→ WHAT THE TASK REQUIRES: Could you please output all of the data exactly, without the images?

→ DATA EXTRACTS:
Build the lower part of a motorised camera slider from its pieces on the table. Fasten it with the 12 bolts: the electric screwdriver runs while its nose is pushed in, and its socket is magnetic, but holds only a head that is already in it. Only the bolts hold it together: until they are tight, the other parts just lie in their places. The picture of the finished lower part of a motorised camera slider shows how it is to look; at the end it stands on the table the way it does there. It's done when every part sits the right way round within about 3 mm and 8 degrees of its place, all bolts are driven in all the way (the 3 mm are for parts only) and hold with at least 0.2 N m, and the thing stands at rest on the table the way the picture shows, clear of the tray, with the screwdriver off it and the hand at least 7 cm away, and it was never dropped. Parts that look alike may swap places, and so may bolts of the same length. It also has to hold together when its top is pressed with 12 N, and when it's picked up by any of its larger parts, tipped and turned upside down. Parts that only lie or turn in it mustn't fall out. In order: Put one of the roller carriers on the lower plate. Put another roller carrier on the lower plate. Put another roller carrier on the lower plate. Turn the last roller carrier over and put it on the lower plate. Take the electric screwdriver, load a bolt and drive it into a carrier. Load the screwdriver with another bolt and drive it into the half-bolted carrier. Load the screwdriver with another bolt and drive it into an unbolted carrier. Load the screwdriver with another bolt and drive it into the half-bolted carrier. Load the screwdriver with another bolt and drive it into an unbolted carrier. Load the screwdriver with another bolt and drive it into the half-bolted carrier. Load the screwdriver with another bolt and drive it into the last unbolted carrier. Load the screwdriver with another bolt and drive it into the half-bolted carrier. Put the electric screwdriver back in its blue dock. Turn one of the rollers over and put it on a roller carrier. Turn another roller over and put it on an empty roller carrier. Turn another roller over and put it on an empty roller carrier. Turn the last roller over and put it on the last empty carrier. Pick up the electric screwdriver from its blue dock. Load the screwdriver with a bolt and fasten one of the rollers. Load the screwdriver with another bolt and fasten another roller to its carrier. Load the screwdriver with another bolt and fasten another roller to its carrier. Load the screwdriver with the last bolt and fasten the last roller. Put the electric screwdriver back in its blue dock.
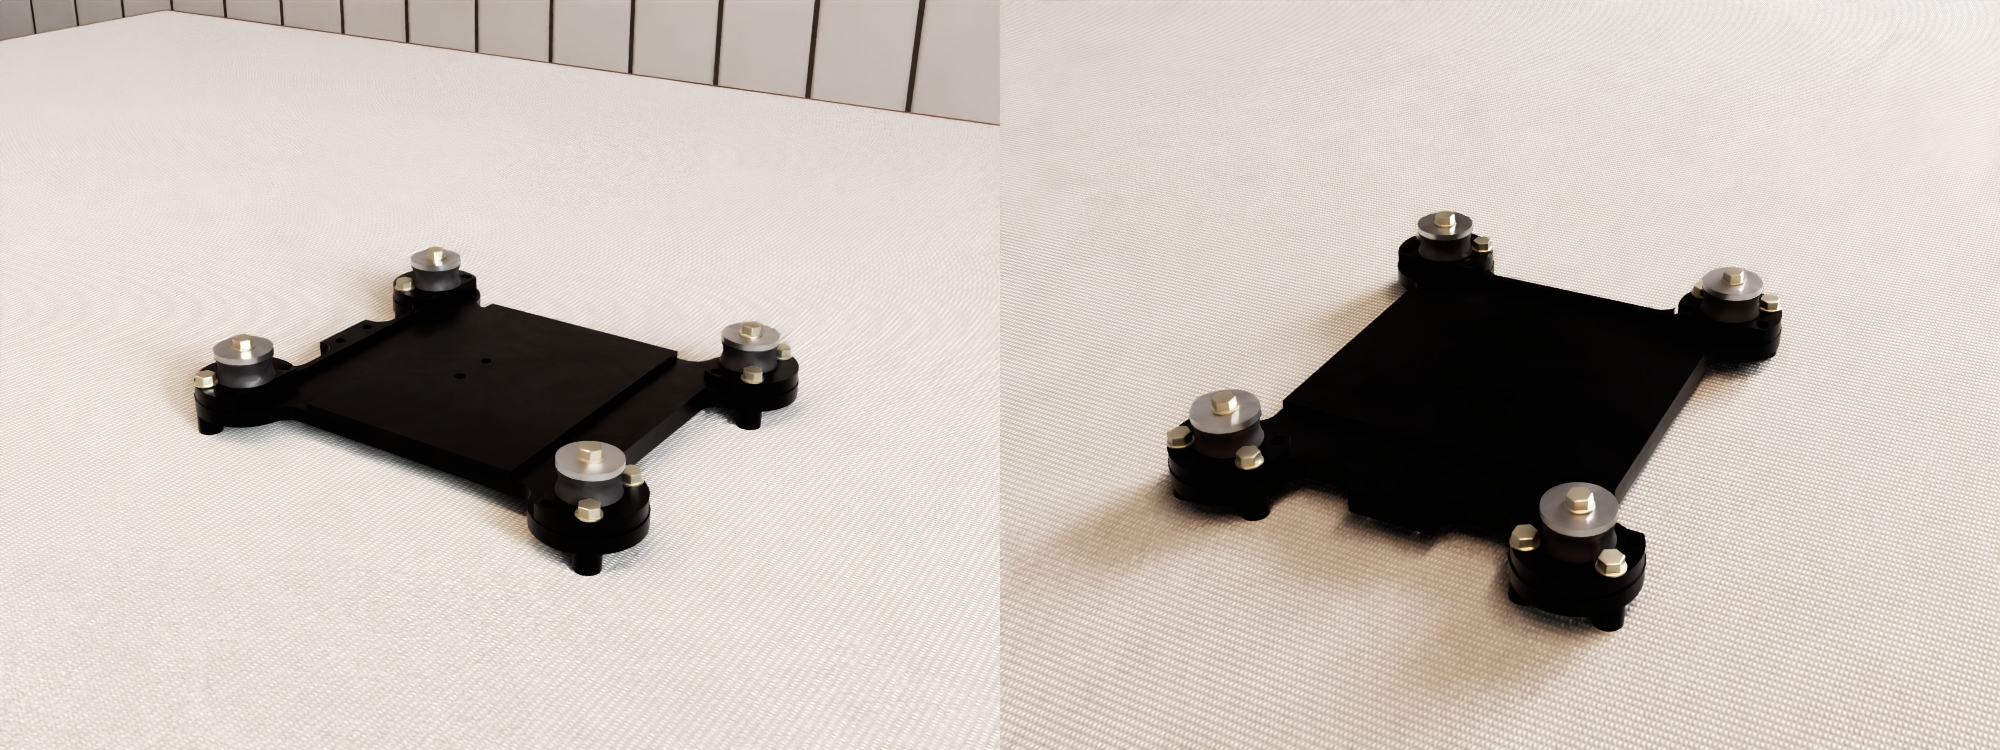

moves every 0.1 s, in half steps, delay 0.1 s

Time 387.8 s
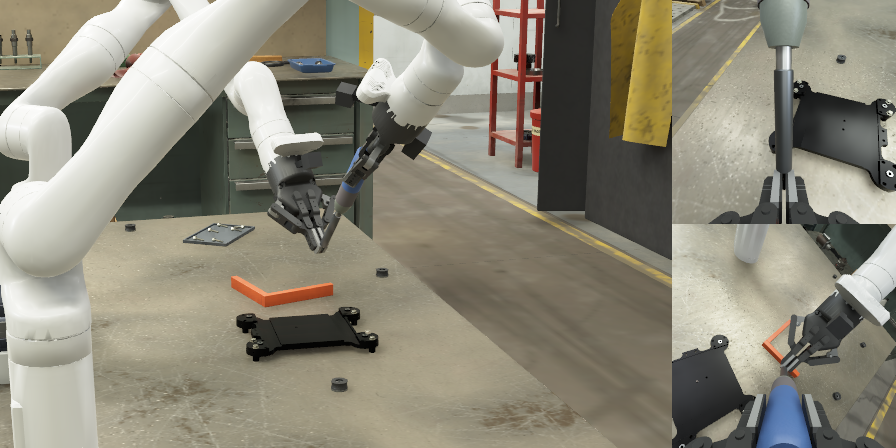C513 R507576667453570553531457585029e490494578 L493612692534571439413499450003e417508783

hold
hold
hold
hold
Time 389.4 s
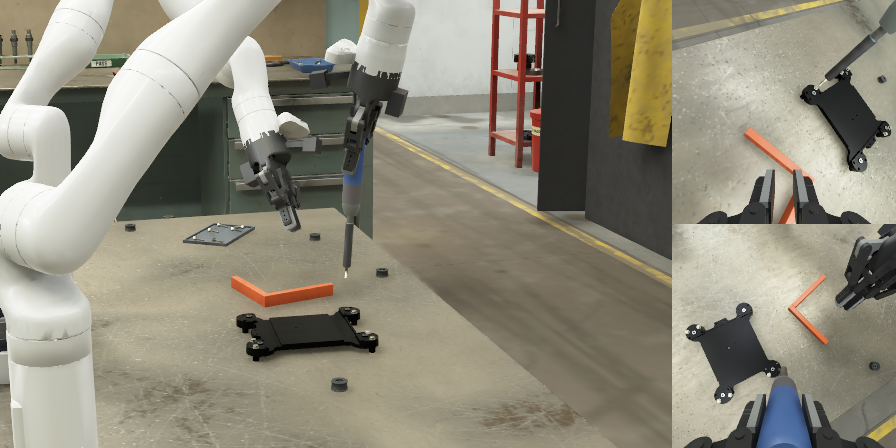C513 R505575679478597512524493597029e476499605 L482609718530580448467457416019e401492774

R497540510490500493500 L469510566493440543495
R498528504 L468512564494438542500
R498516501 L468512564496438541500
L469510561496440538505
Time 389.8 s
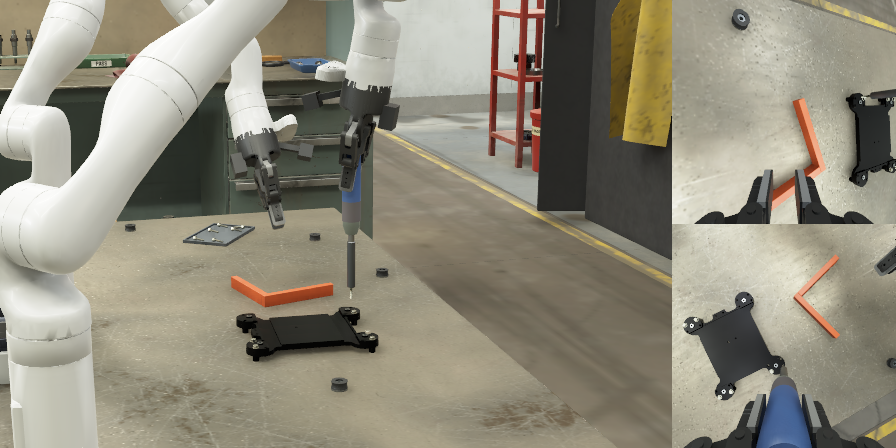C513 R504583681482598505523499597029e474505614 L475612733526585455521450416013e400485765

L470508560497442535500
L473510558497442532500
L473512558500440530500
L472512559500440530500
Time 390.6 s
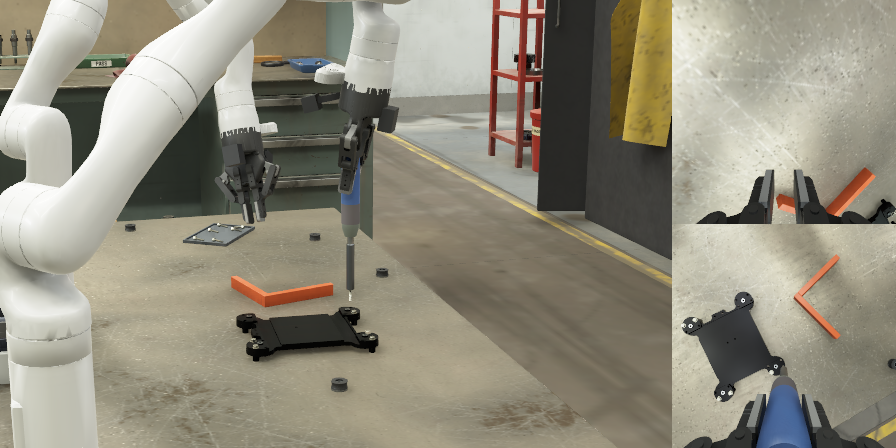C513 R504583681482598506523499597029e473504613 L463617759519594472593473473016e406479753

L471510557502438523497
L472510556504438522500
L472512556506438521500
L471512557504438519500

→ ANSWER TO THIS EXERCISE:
Build the lower part of a motorised camera slider from its pieces on the table. Fasten it with the 12 bolts: the electric screwdriver runs while its nose is pushed in, and its socket is magnetic, but holds only a head that is already in it. Only the bolts hold it together: until they are tight, the other parts just lie in their places. The picture of the finished lower part of a motorised camera slider shows how it is to look; at the end it stands on the table the way it does there. It's done when every part sits the right way round within about 3 mm and 8 degrees of its place, all bolts are driven in all the way (the 3 mm are for parts only) and hold with at least 0.2 N m, and the thing stands at rest on the table the way the picture shows, clear of the tray, with the screwdriver off it and the hand at least 7 cm away, and it was never dropped. Parts that look alike may swap places, and so may bolts of the same length. It also has to hold together when its top is pressed with 12 N, and when it's picked up by any of its larger parts, tipped and turned upside down. Parts that only lie or turn in it mustn't fall out. In order: Put one of the roller carriers on the lower plate. Put another roller carrier on the lower plate. Put another roller carrier on the lower plate. Turn the last roller carrier over and put it on the lower plate. Take the electric screwdriver, load a bolt and drive it into a carrier. Load the screwdriver with another bolt and drive it into the half-bolted carrier. Load the screwdriver with another bolt and drive it into an unbolted carrier. Load the screwdriver with another bolt and drive it into the half-bolted carrier. Load the screwdriver with another bolt and drive it into an unbolted carrier. Load the screwdriver with another bolt and drive it into the half-bolted carrier. Load the screwdriver with another bolt and drive it into the last unbolted carrier. Load the screwdriver with another bolt and drive it into the half-bolted carrier. Put the electric screwdriver back in its blue dock. Turn one of the rollers over and put it on a roller carrier. Turn another roller over and put it on an empty roller carrier. Turn another roller over and put it on an empty roller carrier. Turn the last roller over and put it on the last empty carrier. Pick up the electric screwdriver from its blue dock. Load the screwdriver with a bolt and fasten one of the rollers. Load the screwdriver with another bolt and fasten another roller to its carrier. Load the screwdriver with another bolt and fasten another roller to its carrier. Load the screwdriver with the last bolt and fasten the last roller. Put the electric screwdriver back in its blue dock.

moves every 0.1 s, in half steps, delay 0.1 s

Time 387.8 s
C513 R507576667453570553531457585029e490494578 L493612692534571439413499450003e417508783

hold
hold
hold
hold
Time 389.4 s
C513 R505575679478597512524493597029e476499605 L482609718530580448467457416019e401492774

R497540510490500493500 L469510566493440543495
R498528504 L468512564494438542500
R498516501 L468512564496438541500
L469510561496440538505
Time 389.8 s
C513 R504583681482598505523499597029e474505614 L475612733526585455521450416013e400485765

L470508560497442535500
L473510558497442532500
L473512558500440530500
L472512559500440530500
Time 390.6 s
C513 R504583681482598506523499597029e473504613 L463617759519594472593473473016e406479753

L471510557502438523497
L472510556504438522500
L472512556506438521500
L471512557504438519500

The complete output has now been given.